PAGHIAMO PREFETTI PER NON LAVORARE


L’ultima volta, nel consiglio dei ministri del 17 dicembre, su proposta del ministro dell’Interno, Angelino Alfano, il governo autorizzò la nomina di 22 prefetti. Meglio: di altri 22 prefetti. Facendo così salire il numero totale degli alti funzionari dello Stato da 185 a 207. Peccato che le prefetture disseminate lungo la Penisola, in modo da garantire la presenza del potere esecutivo in ogni Provincia, siano «solo» 103. Più le due province autonome di Trento e Bolzano, dove il prefetto assume il ruolo di commissario di governo.
Poi ci sono gli incarichi al Viminale, dove all’interno dei vari dipartimenti (Pubblica sicurezza, Libertà civili e immigrazione, Vigili del fuoco, Personale, Affari territoriali) i gradi apicali sono appannaggio dei prefetti. Ma per quanto le poltrone del ministero dell’Interno siano numerose, sono pur sempre quasi il doppio più del necessario i burocrati di Stato di rango prefettizio. Con l’ulteriore paradosso che la proliferazione dei rappresentanti statali coincide con l’avvio della marcia del disegno di legge governativo finalizzato a svuotare di competenze le Province in vista della loro abolizione. Così, oltre al danno, c’è l’immancabile beffa. Perché se da una parte lo Stato punta al risparmio con la cancellazione degli odiosi Enti intermedi, dall’altra l’arrivo dei nuovi prefetti si traduce in un aggravio di costi per le casse pubbliche. Basti pensare, infatti, che un prefetto rispetto a un questore guadagna, all’incirca, duemila euro in più al mese. E solo come stipendio base (6.500 euro contro 4.500). Soldi ai quali vanno poi aggiunte le varie indennità. Più i relativi benefit: sono pochissimi i prefetti che hanno rinunciato all’automobile di servizio con relativo autista. «Governo Letta, non era necessario ridurre gli sprechi?», attacca Fratelli d’Italia.
«RESTI A DISPOSIZIONE»
È lo stesso governo ad ammettere che parte dell’ultima infornata di nomine ha poco a che vedere con la necessità di irrobustire la macchina statale. È sufficiente scorrere il comunicato di Palazzo Chigi. Su 22 promozioni, solo sei sono servite a coprire le prefetture rimaste vacanti (Bolzano, Oristano, Lodi, Gorizia, Ravenna e Agrigento). Il resto delle nomine è servito per permettere ai destinatari di ricoprire incarichi per i quali la legge prevede come requisito il possesso del grado di prefetto.

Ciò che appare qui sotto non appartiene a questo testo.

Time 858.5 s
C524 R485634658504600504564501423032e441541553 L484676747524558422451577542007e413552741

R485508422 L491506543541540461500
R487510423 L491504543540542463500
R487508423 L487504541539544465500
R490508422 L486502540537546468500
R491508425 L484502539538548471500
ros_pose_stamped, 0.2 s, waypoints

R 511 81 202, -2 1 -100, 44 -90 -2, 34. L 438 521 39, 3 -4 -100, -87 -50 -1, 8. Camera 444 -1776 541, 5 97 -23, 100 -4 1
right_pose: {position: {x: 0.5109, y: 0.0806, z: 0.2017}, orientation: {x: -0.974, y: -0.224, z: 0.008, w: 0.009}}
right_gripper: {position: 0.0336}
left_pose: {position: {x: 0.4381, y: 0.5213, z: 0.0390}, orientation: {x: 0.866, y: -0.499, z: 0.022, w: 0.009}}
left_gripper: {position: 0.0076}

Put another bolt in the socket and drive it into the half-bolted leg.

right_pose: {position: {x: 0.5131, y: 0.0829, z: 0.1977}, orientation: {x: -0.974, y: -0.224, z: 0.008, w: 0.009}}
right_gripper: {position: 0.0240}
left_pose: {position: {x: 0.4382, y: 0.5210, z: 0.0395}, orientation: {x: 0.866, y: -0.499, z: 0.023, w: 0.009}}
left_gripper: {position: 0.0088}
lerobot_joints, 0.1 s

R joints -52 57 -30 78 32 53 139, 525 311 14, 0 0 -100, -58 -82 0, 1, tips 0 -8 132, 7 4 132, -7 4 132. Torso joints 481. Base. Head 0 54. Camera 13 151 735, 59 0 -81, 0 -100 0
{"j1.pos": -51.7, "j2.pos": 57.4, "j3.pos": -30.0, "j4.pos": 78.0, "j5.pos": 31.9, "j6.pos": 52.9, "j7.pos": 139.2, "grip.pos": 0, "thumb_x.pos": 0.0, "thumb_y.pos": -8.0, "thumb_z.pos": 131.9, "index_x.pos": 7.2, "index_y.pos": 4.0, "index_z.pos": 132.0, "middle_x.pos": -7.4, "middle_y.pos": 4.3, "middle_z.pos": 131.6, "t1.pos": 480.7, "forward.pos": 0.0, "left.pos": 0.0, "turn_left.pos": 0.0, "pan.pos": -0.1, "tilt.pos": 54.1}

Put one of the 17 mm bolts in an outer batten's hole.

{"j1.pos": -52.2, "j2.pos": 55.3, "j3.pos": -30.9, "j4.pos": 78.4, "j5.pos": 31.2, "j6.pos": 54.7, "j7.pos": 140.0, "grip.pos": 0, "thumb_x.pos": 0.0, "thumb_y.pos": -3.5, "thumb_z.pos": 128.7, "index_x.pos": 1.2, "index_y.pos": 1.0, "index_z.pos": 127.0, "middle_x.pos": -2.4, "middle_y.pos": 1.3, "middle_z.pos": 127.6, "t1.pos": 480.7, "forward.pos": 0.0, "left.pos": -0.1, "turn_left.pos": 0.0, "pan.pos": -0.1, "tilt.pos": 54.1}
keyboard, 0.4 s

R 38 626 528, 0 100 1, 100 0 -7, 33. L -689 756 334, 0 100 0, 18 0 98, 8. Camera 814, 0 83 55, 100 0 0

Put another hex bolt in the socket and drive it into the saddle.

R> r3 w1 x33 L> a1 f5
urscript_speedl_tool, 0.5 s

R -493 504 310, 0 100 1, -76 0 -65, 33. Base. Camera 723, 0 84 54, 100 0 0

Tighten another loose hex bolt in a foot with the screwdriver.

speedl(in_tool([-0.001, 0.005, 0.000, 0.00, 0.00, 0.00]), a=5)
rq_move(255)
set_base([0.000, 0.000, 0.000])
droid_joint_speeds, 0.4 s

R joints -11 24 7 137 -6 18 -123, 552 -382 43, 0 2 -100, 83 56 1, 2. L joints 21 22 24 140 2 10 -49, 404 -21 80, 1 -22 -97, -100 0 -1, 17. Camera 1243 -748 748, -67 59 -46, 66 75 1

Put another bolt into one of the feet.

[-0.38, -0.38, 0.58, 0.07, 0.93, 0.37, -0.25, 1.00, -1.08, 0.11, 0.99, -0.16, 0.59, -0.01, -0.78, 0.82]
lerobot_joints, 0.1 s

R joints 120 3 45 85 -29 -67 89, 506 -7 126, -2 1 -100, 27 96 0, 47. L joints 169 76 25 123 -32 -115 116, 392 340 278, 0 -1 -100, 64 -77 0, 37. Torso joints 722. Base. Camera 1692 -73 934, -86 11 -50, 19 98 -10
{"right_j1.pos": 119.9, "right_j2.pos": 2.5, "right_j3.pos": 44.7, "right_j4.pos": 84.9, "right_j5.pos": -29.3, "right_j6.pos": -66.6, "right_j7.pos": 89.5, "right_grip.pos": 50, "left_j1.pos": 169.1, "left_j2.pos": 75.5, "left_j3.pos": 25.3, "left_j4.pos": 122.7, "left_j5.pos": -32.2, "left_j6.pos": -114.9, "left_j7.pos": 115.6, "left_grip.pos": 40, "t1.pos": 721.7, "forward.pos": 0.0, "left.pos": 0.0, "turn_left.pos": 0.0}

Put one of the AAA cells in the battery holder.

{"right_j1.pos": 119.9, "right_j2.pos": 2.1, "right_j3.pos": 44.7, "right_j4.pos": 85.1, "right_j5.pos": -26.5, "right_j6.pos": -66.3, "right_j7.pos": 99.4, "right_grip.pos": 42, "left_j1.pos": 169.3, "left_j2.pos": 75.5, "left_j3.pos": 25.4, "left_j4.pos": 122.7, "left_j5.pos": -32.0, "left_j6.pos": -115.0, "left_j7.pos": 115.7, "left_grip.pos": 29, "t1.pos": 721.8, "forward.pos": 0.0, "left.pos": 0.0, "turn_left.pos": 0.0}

Si tratta dei cosiddetti «posti di funzione». Le dirigenze dei dipartimenti del Viminale, come detto, ma anche i ruoli di commissario e vicecommissario straordinario. Come quello, ad esempio, per «l’espletamento delle procedure finalizzate all’individuazione dei siti e alla realizzazione di impianti di discarica nei territori delle province di Napoli e di Salerno». O quelli per coordinare il «gruppo di lavoro per la legalità e la sicurezza Progetto Pompei» e per la «gestione del fenomeno delle persone scomparse ».
Alcuni prefetti freschi di nomina, però, sono stati semplicemente collocati «a disposizione con incarico ai sensi della legge 410/91». Nel senso che continuano a svolgere il loro lavoro attuale, ma nel frattempo sono stati omaggiati del rango di prefetto. Con relativo beneficio in busta paga.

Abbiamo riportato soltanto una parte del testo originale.